Nos tocó de cucharada y media para cada uno. Luis Alberto abrió la bolsa con un cuchillo y la lamió hasta el último de los bordes para no desperdiciar nada de ese especial sabor. Decidimos no trasnochar más a Bernabé, pues debía emprender camino antes de las cuatro de la mañana con sus papayas y recoger la yuca que había dejado en el camino para estar antes de las seis en el pueblo. Nos compartió su número de teléfono celular, nos despedimos y reiteró muy amablemente la invitación para venir a visitarlo de nuevo a su casa.
Otras prioridades
En este tipo de salidas, es donde aprendemos a valorar las necesidades de los demás y sus prioridades comparadas con las nuestras. Lo que para unos es un tormento o una tierra invivible para otros es un paraíso y una placida vida. Un cuento demasiado largo, solo para decir que no había papel higiénico en el baño. En la mañana Memo me pregunto si tenía papel y le dije que no, que ahí estaba el agua, cerca al baño en el tanque. Me acorde de una vieja charla veinticinco años atrás con un paisa emprendedor que coloco una tienda en Jordán Sube, un desolado pueblo de Santander y al preguntarle cómo le había ido en su negocio, me dijo que muy bien. Me fije sobre el estante y en la parte superior había una gran cantidad de rollos de papel higiénico. Sorprendido le pregunte por qué tenía tantos a comparación del demás surtido de su tienda. Me contó sin reparo que los tenía desde el comienzo de la tienda, que en seis meses solo había vendido tres rollos.

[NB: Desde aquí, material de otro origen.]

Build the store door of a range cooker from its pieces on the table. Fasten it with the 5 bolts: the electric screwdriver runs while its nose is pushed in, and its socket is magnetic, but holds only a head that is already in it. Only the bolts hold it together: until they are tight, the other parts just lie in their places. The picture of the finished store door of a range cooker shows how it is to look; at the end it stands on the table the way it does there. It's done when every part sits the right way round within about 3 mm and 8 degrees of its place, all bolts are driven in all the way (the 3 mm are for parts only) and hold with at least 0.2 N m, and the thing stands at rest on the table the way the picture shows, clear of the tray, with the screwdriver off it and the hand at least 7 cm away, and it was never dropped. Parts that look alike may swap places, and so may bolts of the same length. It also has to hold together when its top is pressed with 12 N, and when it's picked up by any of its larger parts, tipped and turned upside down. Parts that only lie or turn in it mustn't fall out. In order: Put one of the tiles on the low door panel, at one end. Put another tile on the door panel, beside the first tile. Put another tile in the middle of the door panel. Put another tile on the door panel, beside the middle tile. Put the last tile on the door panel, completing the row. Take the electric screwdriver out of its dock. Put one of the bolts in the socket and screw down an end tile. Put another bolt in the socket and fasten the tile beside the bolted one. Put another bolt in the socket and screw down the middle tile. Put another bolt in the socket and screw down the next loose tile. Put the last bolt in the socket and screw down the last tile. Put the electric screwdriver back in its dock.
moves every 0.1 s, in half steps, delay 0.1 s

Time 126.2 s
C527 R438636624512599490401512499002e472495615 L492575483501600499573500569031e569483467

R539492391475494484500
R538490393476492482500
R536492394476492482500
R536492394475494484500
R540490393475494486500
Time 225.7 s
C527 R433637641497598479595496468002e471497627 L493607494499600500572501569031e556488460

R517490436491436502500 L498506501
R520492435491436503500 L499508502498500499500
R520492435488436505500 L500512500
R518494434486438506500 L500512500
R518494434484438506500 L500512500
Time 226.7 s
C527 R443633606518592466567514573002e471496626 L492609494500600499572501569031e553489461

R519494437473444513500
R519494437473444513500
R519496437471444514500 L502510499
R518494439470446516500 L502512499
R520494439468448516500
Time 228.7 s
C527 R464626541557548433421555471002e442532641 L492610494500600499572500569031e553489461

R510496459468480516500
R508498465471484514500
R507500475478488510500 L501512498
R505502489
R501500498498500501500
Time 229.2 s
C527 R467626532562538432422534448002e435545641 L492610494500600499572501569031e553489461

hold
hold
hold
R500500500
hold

La noche anterior Bernabé nos había contado que un ladrillo para una reforma costaba $ 2.000 pesos puesto en la vereda, tres veces más que el valor normal en una ferretería de ciudad con buenas vías de acceso. Que la nevera que tenía la había bajado amarrada a una vara haciendo turnos de dos con sus vecinos de la vereda. La pregunta a responder es cuántos de nuestros compatriotas en este país de desigualdades deben priorizar entre comprar un rollo de papel higiénico o una panela, o entre una vela y un jabón.

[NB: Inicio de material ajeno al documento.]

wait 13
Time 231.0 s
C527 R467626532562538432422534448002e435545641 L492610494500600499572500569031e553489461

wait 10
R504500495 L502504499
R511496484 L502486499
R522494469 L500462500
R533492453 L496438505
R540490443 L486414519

Luis Alberto llegó a despedirnos a las seis de la mañana. Corto en tajas la papaya que nos había dejado Bernabé pues sabía que saldríamos temprano. Memo le obsequio su linterna, con la insistencia de que estudiara, de que tenía que buscar un futuro diferente. Nos tomó la foto y nos preguntó si habíamos sentido salir a Bernabé a la madrugada a lo cual dijimos que no.

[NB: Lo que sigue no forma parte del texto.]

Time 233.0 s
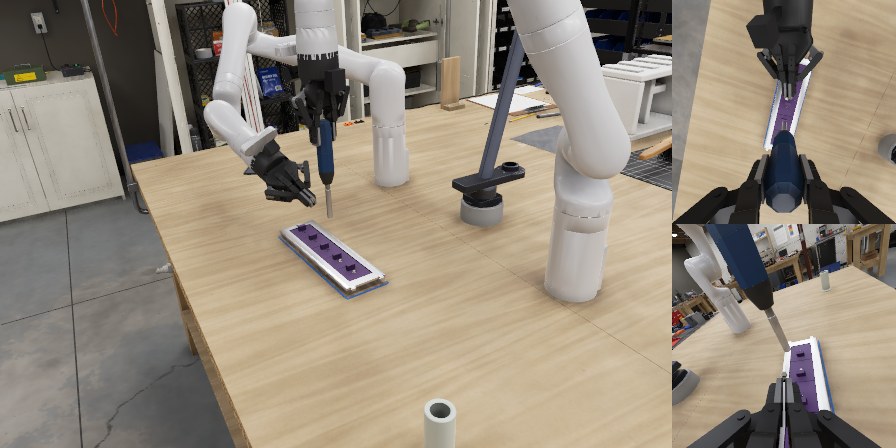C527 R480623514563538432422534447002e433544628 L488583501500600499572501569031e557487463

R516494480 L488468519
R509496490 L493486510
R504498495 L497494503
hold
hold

Pasamos de nuevo el puente colgante y tomamos el lecho del río hacia el Chicamocha, una hora y media más tarde estábamos en la desembocadura del río Guaca. Procedimos a alistar el equipo e inflar el bote, amarrando nuestras pertenecías en el centro. Sobre las ocho de la mañana comenzamos a palear en un río con poco caudal. Nos turnamos la dirección del bote y parábamos cerca de las parejas de pescadores. Un par de sustos después llegamos al puente colgante que lleva a la vereda San Miguel y proseguimos nuestro descenso inflando de nuevo el bote hasta pasar por el puente metálico sobre la vía a Cepitá. Tuvimos un par de caídas y encallamos varias veces, pero básicamente sin muchos contratiempos. Llegamos relajados tras cuatro horas de paleo a nuestro destino el puente Pescadero –sobre la vía a Bucaramanga- pero con la certeza de que habíamos dormido en el paraíso.